Graham: Send young immigrants home
Sen. Lindsay Graham (R-S.C.) said Sunday that thousands of young children crossing the U.S. border must be sent back to their home countries to dissuade others from sending their family members here.
{mosads}Graham said the Obama administration must be clear in its policy that there should be no expectation that unaccompanied children will be able to stay in the United States.
“It’s a humanitarian problem but it’s apart from immigration reform, this is a specific problem created by the impression that if you get to America that you can stay,” Graham said on CBS’s “Face the Nation.”
“We’ve got to turn that impression around, send these children back and tell the countries in question that if you don’t keep them and take care of them we’re going to cut all aid off.”
Sen. John McCain (R-Ariz.) said on the same show that anyone seeking asylum should instead go to the U.S. embassies and consulates and “we’ll beef up those capabilities.”
“But don’t come to the American border,” McCain said.

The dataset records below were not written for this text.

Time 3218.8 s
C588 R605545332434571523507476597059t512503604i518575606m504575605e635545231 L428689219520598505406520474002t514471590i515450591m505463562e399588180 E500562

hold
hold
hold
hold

Rep. Henry Cuellar (D-Texas), who represents a border district, acknowledged that there is an incentive in place.
He argued that the administration failed to anticipate a predictable crisis and remains “one step behind” in addressing it.
“Our immigration courts are so back-logged. There’s not enough detention spaces. … This is the incentive we have to take away,” he said on CNN’s “State of the Union.”
Although comprehensive immigration reform appears dead for the year, if not beyond Obama’s presidency, McCain said he would continue the push.
“We’ll just continue the fight, we’ll continue a respectful effort to convince our colleagues in the House that we need to move forward on this issue,” he said.
“But it doesn’t help when you have a president who says he has a pen and he has a phone.”
McCain said he will continue to make the argument on the “grounds of security at the border as well as the fact that you cannot deport 11 million people.”
Graham, who, along with McCain, has been a strong advocate for immigration reform, said if the president goes it alone he “is going to make it so much harder.”
“There are people in the Republican Party who get it” on immigration reform, but are exasperated by the president’s push to change the laws on his own, Graham said.
“It’s very hard for us, those who do get it, to work with him because he’s unilaterally changed every law he doesn’t like and now he’s putting immigration on the list,” Graham said.
Last month, Vice President Biden was sent to Guatemala to discuss ways to stem the flood of Central American children and families that has overwhelmed U.S. immigration officials.
Obama is expected this week to ask for more than $2 billion to make changes that will allow the U.S. to expand detention facilities and deport more migrants, including children, more quickly.
He also is expected to seek a change that would treat minors from El Salvador, Guatemala and Honduras the same way those from Mexico are treated. In some cases, those children can be deported more quickly.